The government must know its policies will fail. But if the Conservatives expect people can be fooled or will tune out because they don’t care or the issue’s too complicated, why not?

Another editorial argues that the targets were set without a plan for achieving them established. Very disappointingly, it then goes on to argue that since meeting Canada’s targets would involve “unacceptable damage to Canada’s economy and national unity,” the targets should be further loosened. What this ignores is the critical issue of dealing with climate change. If Canada and the world fail to adopt effective mitigation policies, the alternative isn’t going to be unity and prosperity amidst ever-higher greenhouse gas concentrations and temperatures. The future of Canadian and global prosperity depends on maintaining a climate that is compatible with human prosperity.

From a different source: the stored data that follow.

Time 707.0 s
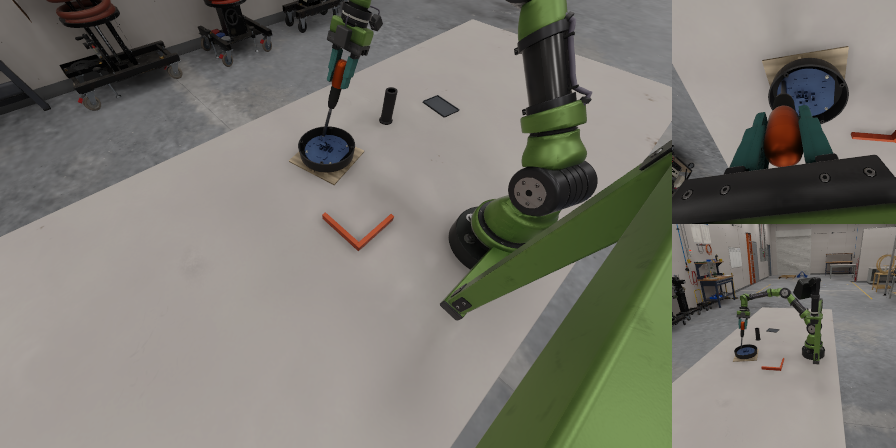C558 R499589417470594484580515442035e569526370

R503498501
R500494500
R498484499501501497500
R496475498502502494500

Furthermore, it seems absurd to say that growth of 8.5% below business-as-usual is a terrifically awful thing to inflict on Alberta. That’s the kind of impact that might arise as the result of some modest global economic blip or disruption in fossil fuel markets. Only in this case, the cost would be borne in order to help Canada make a credible start on the critical path to a low-carbon economy.

The ethics of letting Alberta and the oil sands off the hook are also highly dubious. People don’t have the fundamental right to keep doing what they have been, even when it becomes overwhelmingly obvious that their actions are harming others. Aside from those suffering now from the air and water pollution associated with rampant oil sands development, there is the key issue of the defenceless and innocent members of future generations who will suffer as the result of these emissions. Indeed, extracting and burning just 10% of the oil sands resource would release 15 billion tonnes of carbon into the atmosphere, a quantity sufficient to have a significant temperature effect in and of itself. In addition, continued failure to act on the part of Canada makes it less likely that a strong international agreement will emerge. Given the importance of reaching such an agreement soon, and setting the world on the path to decarbonization, more foot-dragging from Canada is shameful and inappropriate.

Among others, I have long argued that the targets lacked a credible plan for implementation. The government seems to be banking on the fact that they won’t be around in 2020 or 2050 to be held to account. As such, nearer term targets – such as those in the 10:10 campaign – could be usefully adopted in Canada. Anything else leaves too much of a gap between promises and mechanisms of accountability.

The full report is available online (PDF).